4.7.2 It is here that the most fundamental moral decisions of all arise; and it is
here, if only moral philosophers would pay attention to them, that the most
characteristic uses of moral words are to be found. Shall I bring up my children
exactly as I was brought up, so that they have the same intuitions about morals
as I have? Or have circumstances altered, so that the moral character of the father
will not provide a suitable equipment for the children? Perhaps I shall try to
bring them up like their father, and shall fail; perhaps their new environment
will be too strong for me, and they will come to repudiate my principles. Or I
may have become so bewildered by the strange new world that, although I still
act from force of habit on the principles that I have learnt, I simply do not know
what principles to impart to my children, if, indeed, one in my condition can
impart any settled principles at all. On all these questions, I have to make up my
mind; only the most hide-bound father will try to bring up his children, without
thinking, in exactly the way that he himself was brought up; and even he will
usually fail disastrously.
Many of the dark places of ethics become clearer when we consider this dilemma
in which parents are liable to find themselves. We have already noticed that,
although principles have in the end to rest upon decisions of principle, decisions
as such cannot be taught; only principles can be taught.

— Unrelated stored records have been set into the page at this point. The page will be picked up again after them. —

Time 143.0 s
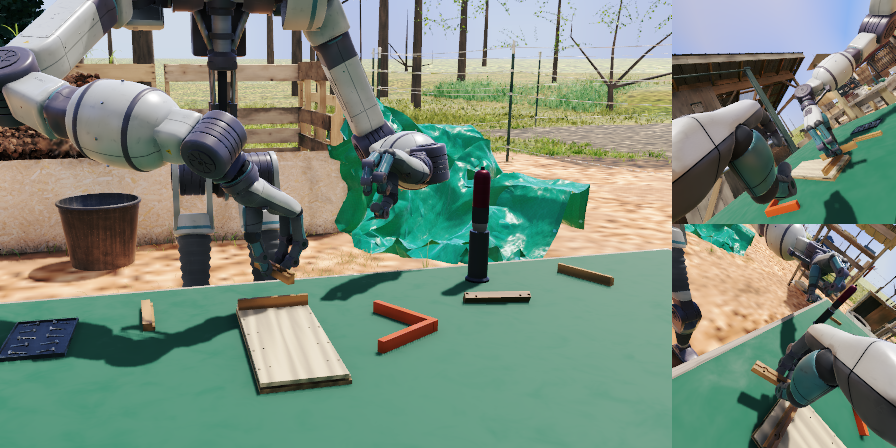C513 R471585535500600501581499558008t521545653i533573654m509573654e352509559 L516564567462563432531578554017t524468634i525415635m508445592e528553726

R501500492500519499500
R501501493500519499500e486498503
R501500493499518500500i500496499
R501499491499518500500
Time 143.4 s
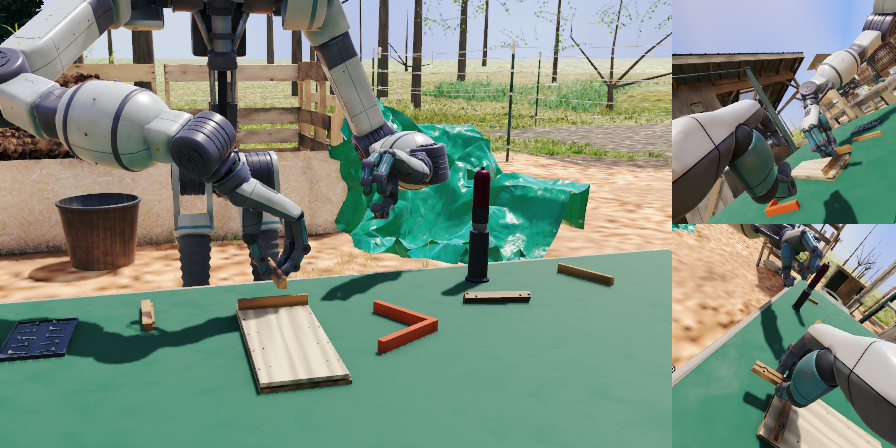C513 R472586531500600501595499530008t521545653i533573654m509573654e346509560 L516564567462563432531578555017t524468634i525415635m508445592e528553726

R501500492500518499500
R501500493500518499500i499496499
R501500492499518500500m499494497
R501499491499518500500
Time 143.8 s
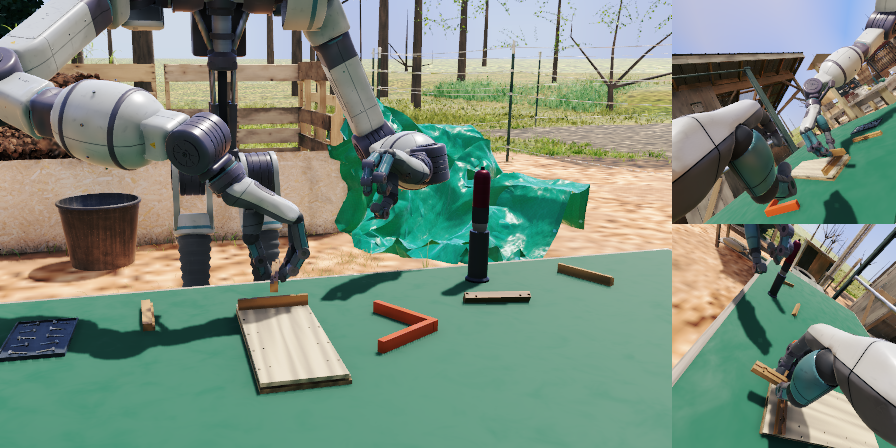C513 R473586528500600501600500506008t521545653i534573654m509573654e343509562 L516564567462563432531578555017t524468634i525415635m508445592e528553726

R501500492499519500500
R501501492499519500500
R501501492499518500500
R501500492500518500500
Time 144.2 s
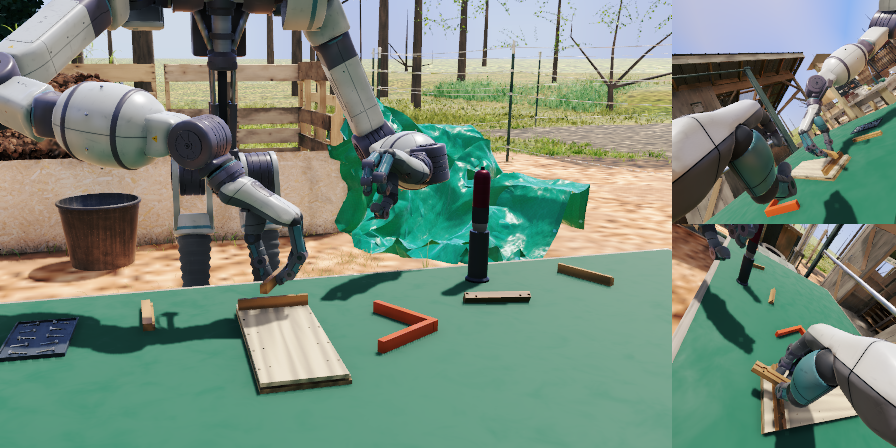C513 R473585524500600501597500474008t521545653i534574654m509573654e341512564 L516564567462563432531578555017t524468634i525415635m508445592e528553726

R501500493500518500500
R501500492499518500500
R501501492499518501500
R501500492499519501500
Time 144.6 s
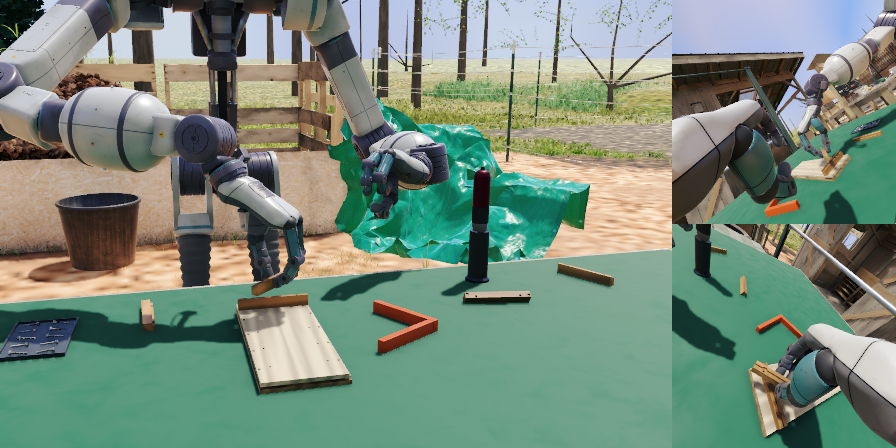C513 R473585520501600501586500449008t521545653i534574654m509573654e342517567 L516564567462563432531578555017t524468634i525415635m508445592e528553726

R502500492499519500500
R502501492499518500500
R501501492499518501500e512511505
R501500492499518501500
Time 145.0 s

It is the powerlessness of
the parent to make for his son those many decisions of principle which the son
during his future career will make, that gives moral language its characteristic
shape. The only instrument which the parent possesses is moral education -- the
teaching of principles by example and precept, backed up by chastisement and
other more up-to-date psychological methods. Shall he use these means, and to
what extent? Certain generations of parents have had no doubts about this
question.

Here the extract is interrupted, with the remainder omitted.